En medio de esta lucha interna —ángel ilustrado contra ángel patán—, la puerta de Villa Garrovo se abrió por fin como un telón y al jardín saltaron tres personajes: un hombre y dos mujeres. Una de las damas era Sydney, disfrazada con unas cortinas de seda que apenas cubrían su cuerpecillo menudo. La otra era Vittoria Peluso, como en sus mejores tiempos de estrella en la Scala, sombrero de plumas y botas de mosquetero, bigote postizo y espada en ristre. El hombre vestía uniforme militar de la armada italiana y caminaba con una cojera profunda, una herida de guerra casi mortal. Se había vendado medio cuerpo —cabeza, brazo y pierna izquierda— y avanzaba detrás de las dos mujeres, apoyándose en un bastón de madera y marfil.

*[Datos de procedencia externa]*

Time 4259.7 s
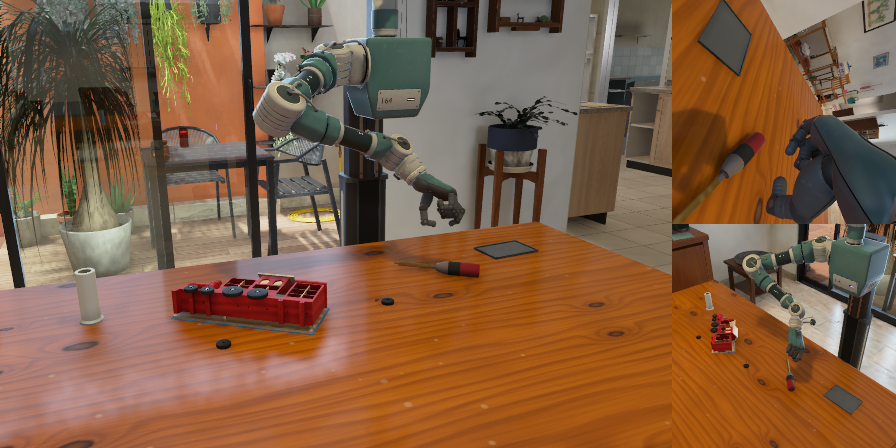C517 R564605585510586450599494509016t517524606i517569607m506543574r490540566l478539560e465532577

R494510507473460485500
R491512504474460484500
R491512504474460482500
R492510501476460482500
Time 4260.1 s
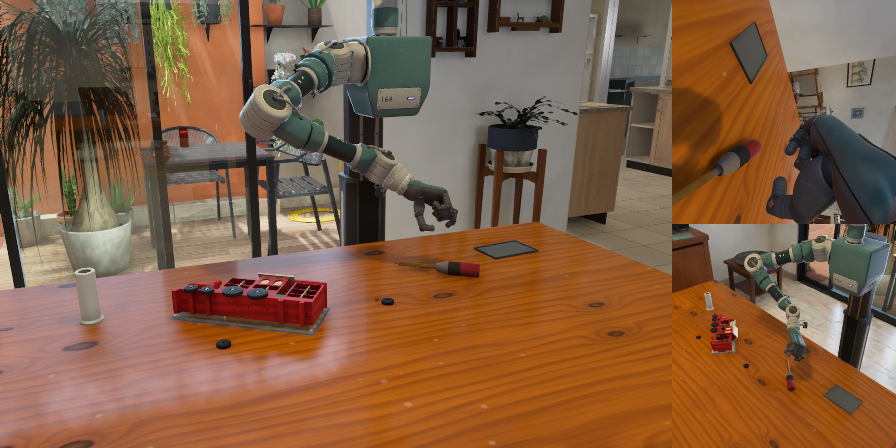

Charles notó perfectamente cómo se le erizaba el pelo. Las sienes le latían, el aire se le estancaba en el pecho. Dio por hecho que, con ese uniforme, aquel soldado no podía ser otro que Domenico Fontana disfrazado de herido, ya que el resto del ejército italiano estaba luchando en Rusia a las órdenes del general Pino.

Se frotó los ojos. Enfocaba mal. Las tres siluetas salieron de su campo de visión charlando animadamente y se internaron en el bosquecillo que quedaba a su izquierda. Entonces, Charles abandonó su escondite y, ágil como una alimaña, descendió la cuesta amparándose en la sombra de los arbustos hasta que logró acercarse tanto a sus presas que, agudizando el oído, pudo escuchar algunas palabras sueltas de su conversación.

—La estepa es tan ancha como el mundo —estaba diciendo el militar—. Es como un desierto verde. Cuando se levanta viento, las hierbas dibujan un oleaje idéntico al del mar. De lo profundo de su inmensidad se diría que saltan ballenas y delfines. Pero uno se fija bien y descubre que no son sino carromatos abarrotados de zíngaros que con sus cascabeles y sus panderetas cruzan el mundo de lado a lado.

—¿Cómo tienen los ojos las gitanas? —preguntó Sydney.

—Como los de los gatos —respondió el herido—, grandes y rasgados. Verdes, negros, profundos. Pobre del soldado al que lo miran esos ojos. No vuelve a ser el mismo.

—¿Y a ti? ¿Te hechizaron las zíngaras? —preguntó Vittoria con voz picara.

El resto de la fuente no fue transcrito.